Mudanças que, no entanto, não eliminaram a sensação de impunidade, em razão da morosidade da Justiça ou o corporativismo do Congresso. Quem puniu foram as urnas. Veja-se o caso dos 84 sanguessugas – 4 conseguiram se reeleger. No caso do mensalão, o Congresso absolveu mais de uma dezena dos acusados, mas só dois voltaram pelas urnas: João Paulo Cunha (PT-SP) e Valdemar da Costa Neto (PL-SP).
Para o sociólogo e cientista político Luiz Werneck Viana, os escândalos revelam “a imperfeição do sistema de representação, mas escondem as deficiências estruturais da República”. Há consenso de que o fim da bandalheira passa por uma reforma política que o Congresso se recusa a fazer. Por enquanto, o governante precisa de três concessões, basicamente, para fazer maiorias parlamentares: compartilhamento da gestão (leitura simplificada: distribui cargos para os partidos da base, nem sempre com critérios republicanos), negociação do conteúdo das políticas públicas (e permitir que os aliados participem dessas políticas) e liberar recursos do orçamento, seja por emendas, por convênio, por liberalidade. Nos três casos, os limites são impostos pelo presidente da República; ele é mais liberal quanto mais se comprometeu na campanha eleitoral. Dilma Rousseff pode ser mais dura, por exemplo, porque não botou a mão na massa da campanha. Ela não tratou de sua eleição com grandes financiadores. Deve-a apenas a Lula.
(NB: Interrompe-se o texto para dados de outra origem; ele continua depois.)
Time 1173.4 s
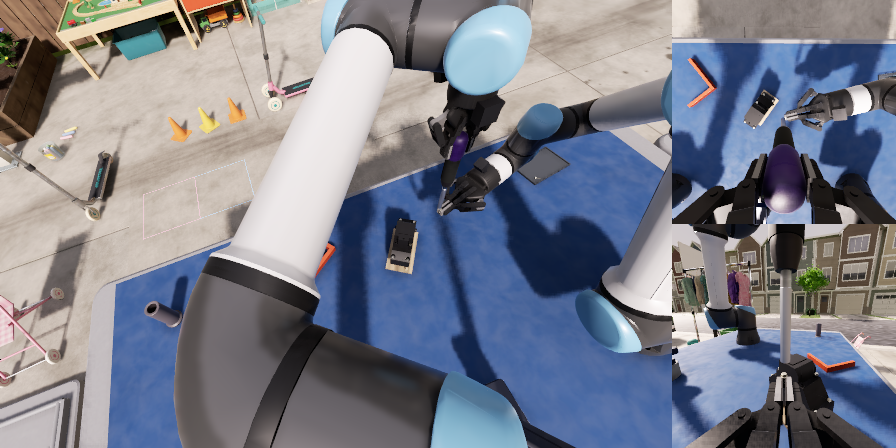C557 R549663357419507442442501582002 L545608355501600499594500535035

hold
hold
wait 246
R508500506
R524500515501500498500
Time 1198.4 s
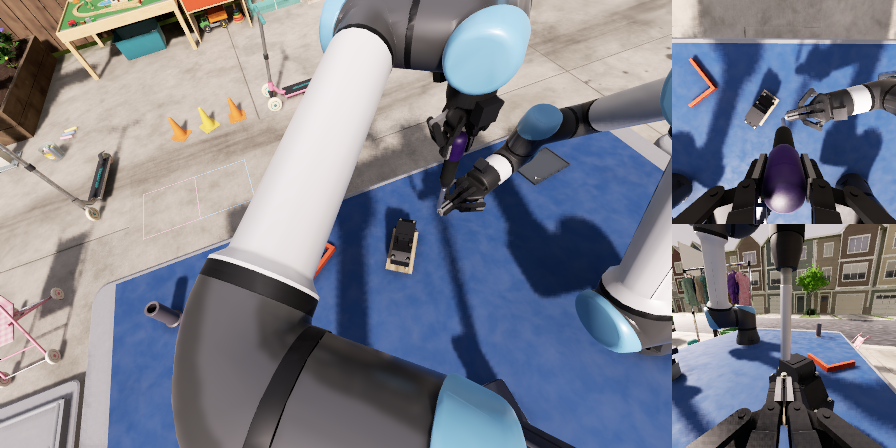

São fatores que contribuíram com alguma parcela para a queda de Collor. Mas não foram o principal. Tudo aponta para a montanha de dinheiro arrecadado por PC Farias. Enquanto isso, Collor procura outros fantasmas na CPI do Cachoeira, a ponto de ouvir uma lição de moral de um senador inexpressivo de seu partido, Silvio Costa, de Pernambuco, em uma intervenção na CPI: “Senador Collor, o povo de Alagoas lhe deu oportunidade histórica. O senhor faz política com muita coragem, firmeza. O senhor tem uma oportunidade histórica, porque com Alagoas o senhor já se reencontrou; e o senhor tem oportunidade de se reencontrar com o Brasil”.